Fatta la legge… trovato l’inganno

Avremmo voglia di litigare. Perché non va giù il pessimismo della ragione, che nel citare l’Italia, stupenda penisola a forma di stivale, le attribuisce il titolo affibbiato a luoghi del mondo non propriamente apprezzati, ovvero ‘Paese delle banane’. Nel contestare questa malignità, smentita dalle mille qualità riconosciute universalmente al ‘Bel Paese’, a margine residua però la perplessità motivata dal sospetto che per ragioni solo in parte decifrate molti processi a carico di politici o comunque di personaggi ‘influenti’ finiscono con l’assoluzione o con la prescrizione dei reati per ‘decorrenza dei termini’. Questo lato ‘B’ della magistratura ha pessima influenza su altri strumenti di giudizio come le inchieste ‘interne’, le decisioni dei tribunali amministrativi e figuriamoci, il parere del tribunale dei ministri chiamato a valutare i reati di esponenti dell’esecutivo. La riflessione trae spunto dalla sorprendente (a dir poco) sentenza emessa dalla Procura della Federazione Italiana Gioco Calcio, che ha archiviato il “caso Suarez”, del giocatore che la Juventus intendeva ingaggiare come atleta comunitario per aggirare il limite di tesserati stranieri, dopo aver superato l’esame di pertinenza dell’Università di Perugia, che accerta la conoscenza del ‘candidato’ della nostra lingua, condizione per ottenere la cittadinanza italiana. Suarez ‘avrebbe’ superato il test, ma grazie alla ‘disponibilità’ dell’ateneo ad abbreviare la procedura per rendere subito arruolabile il giocatore, fornendogli in anticipo domande e risposte degli esaminatori.

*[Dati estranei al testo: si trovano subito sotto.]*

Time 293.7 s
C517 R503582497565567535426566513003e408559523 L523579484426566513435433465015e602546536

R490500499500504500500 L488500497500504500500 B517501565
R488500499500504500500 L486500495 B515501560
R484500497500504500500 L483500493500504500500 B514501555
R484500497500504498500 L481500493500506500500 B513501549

L’ ‘imbroglio’ è stato svelato dalla Guardia di Finanza, documentato da inequivocabili intercettazioni telefoniche, perfino dalle dichiarazioni del giocatore, che confessa di aver ricevuto in anticipo il contenuto dell’interrogazione. Chiare le responsabilità dei vertici della Juventus e dell’Università. Nonostante le ‘agevolazioni’ concesse a Suarez, ecco un dialogo intercettato tra esaminatori della prova truccata: “Non dovrebbe, deve, passerà. Con 10 milioni a stagione di stipendio non glieli puoi far saltare perché non conosce l’italiano. L’abbiamo instradato bene, sta memorizzando parte dell’esame”. “Ma non coniuga i verbi, parla all’infinito”. “Fa niente, mi dici tu quale voto ci do e via”.

Il risvolto giudiziario. Udienza preliminare della Procura di Perugia, guidata da Raffaele Cantone. Il pubblico ministero chiede il rinvio a giudizio per Giuliana Grego Bolli, rettrice dell’Università per stranieri, l’ex direttore generale Simone Olivieri, la professoressa Stefania Spina e il legale della Juventus Maria Turco, ‘concorrente morale e istigatrice’. Le accuse: falso ideologico, rivelazione di segreto d’ufficio e falso materiale. Il ‘caso’ finisce, ovvio, all’attenzione della FIGC, della sua Procura e voilà, sovrapponendosi alla magistratura ordinaria, ovvero smentendo l’impianto dell’accusa sostenuta da prove inappellabili, il caso è archiviato. Non è una burla, è proprio l’esito del giudizio della giustizia sportiva, che non osa condannare il potente club, diretta emanazione della Fiat, presieduto da Andrea Agnelli, in questi giorni coinvolto con altri in faccende di bilanci truccati alla voce contratti di calciatori (42 plusvalenze sospette su 60 riguardano la Juve). Ora, chi ha l’ardire di scommettere che questo nuovo caso non finirà nel nulla come la vicenda Suarez? E con quale motivazione gli italiani perbene ritengono di poter rifiutare per l’Italia la definizione di ‘Paese delle Banane?’